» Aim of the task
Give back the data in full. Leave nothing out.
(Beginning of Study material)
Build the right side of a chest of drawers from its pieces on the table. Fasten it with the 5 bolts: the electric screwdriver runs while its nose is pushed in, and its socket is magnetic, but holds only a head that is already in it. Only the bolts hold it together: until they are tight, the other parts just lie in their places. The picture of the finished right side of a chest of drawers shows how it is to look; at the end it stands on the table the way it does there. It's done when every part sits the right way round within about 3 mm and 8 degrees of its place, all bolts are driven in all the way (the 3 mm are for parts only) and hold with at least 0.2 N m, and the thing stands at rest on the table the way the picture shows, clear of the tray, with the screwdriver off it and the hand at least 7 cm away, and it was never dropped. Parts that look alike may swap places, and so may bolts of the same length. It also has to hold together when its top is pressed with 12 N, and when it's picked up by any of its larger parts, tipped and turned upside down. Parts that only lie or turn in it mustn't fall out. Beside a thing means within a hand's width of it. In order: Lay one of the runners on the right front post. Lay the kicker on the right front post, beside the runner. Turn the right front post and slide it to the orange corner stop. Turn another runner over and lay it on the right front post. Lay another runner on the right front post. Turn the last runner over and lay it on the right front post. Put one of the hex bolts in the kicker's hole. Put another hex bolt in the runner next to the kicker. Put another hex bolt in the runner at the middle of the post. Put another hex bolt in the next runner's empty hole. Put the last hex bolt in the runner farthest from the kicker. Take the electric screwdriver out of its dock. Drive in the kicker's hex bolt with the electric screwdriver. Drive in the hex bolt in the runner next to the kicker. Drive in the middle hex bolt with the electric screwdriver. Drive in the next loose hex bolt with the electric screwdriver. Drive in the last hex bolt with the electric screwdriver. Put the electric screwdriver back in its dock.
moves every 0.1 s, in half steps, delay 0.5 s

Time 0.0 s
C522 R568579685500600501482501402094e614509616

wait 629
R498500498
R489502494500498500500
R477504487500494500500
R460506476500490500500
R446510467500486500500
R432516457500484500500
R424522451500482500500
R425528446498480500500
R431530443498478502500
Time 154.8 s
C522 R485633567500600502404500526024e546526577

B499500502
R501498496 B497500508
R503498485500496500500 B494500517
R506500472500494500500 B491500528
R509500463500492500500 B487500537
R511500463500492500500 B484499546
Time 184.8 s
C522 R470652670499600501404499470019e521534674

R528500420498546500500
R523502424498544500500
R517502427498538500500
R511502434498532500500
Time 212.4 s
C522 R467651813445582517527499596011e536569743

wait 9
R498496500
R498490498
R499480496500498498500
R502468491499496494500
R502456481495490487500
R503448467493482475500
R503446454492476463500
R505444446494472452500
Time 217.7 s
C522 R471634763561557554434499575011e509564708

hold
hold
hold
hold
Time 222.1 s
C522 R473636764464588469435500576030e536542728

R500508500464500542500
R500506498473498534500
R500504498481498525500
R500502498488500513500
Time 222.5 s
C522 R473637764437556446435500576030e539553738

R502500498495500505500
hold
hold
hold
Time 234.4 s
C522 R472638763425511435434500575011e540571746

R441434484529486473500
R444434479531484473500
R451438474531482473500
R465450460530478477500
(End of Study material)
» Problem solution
Build the right side of a chest of drawers from its pieces on the table. Fasten it with the 5 bolts: the electric screwdriver runs while its nose is pushed in, and its socket is magnetic, but holds only a head that is already in it. Only the bolts hold it together: until they are tight, the other parts just lie in their places. The picture of the finished right side of a chest of drawers shows how it is to look; at the end it stands on the table the way it does there. It's done when every part sits the right way round within about 3 mm and 8 degrees of its place, all bolts are driven in all the way (the 3 mm are for parts only) and hold with at least 0.2 N m, and the thing stands at rest on the table the way the picture shows, clear of the tray, with the screwdriver off it and the hand at least 7 cm away, and it was never dropped. Parts that look alike may swap places, and so may bolts of the same length. It also has to hold together when its top is pressed with 12 N, and when it's picked up by any of its larger parts, tipped and turned upside down. Parts that only lie or turn in it mustn't fall out. Beside a thing means within a hand's width of it. In order: Lay one of the runners on the right front post. Lay the kicker on the right front post, beside the runner. Turn the right front post and slide it to the orange corner stop. Turn another runner over and lay it on the right front post. Lay another runner on the right front post. Turn the last runner over and lay it on the right front post. Put one of the hex bolts in the kicker's hole. Put another hex bolt in the runner next to the kicker. Put another hex bolt in the runner at the middle of the post. Put another hex bolt in the next runner's empty hole. Put the last hex bolt in the runner farthest from the kicker. Take the electric screwdriver out of its dock. Drive in the kicker's hex bolt with the electric screwdriver. Drive in the hex bolt in the runner next to the kicker. Drive in the middle hex bolt with the electric screwdriver. Drive in the next loose hex bolt with the electric screwdriver. Drive in the last hex bolt with the electric screwdriver. Put the electric screwdriver back in its dock.
moves every 0.1 s, in half steps, delay 0.5 s

Time 0.0 s
C522 R568579685500600501482501402094e614509616

wait 629
R498500498
R489502494500498500500
R477504487500494500500
R460506476500490500500
R446510467500486500500
R432516457500484500500
R424522451500482500500
R425528446498480500500
R431530443498478502500
Time 154.8 s
C522 R485633567500600502404500526024e546526577

B499500502
R501498496 B497500508
R503498485500496500500 B494500517
R506500472500494500500 B491500528
R509500463500492500500 B487500537
R511500463500492500500 B484499546
Time 184.8 s
C522 R470652670499600501404499470019e521534674

R528500420498546500500
R523502424498544500500
R517502427498538500500
R511502434498532500500
Time 212.4 s
C522 R467651813445582517527499596011e536569743

wait 9
R498496500
R498490498
R499480496500498498500
R502468491499496494500
R502456481495490487500
R503448467493482475500
R503446454492476463500
R505444446494472452500
Time 217.7 s
C522 R471634763561557554434499575011e509564708

hold
hold
hold
hold
Time 222.1 s
C522 R473636764464588469435500576030e536542728

R500508500464500542500
R500506498473498534500
R500504498481498525500
R500502498488500513500
Time 222.5 s
C522 R473637764437556446435500576030e539553738

R502500498495500505500
hold
hold
hold
Time 234.4 s
C522 R472638763425511435434500575011e540571746

R441434484529486473500
R444434479531484473500
R451438474531482473500
R465450460530478477500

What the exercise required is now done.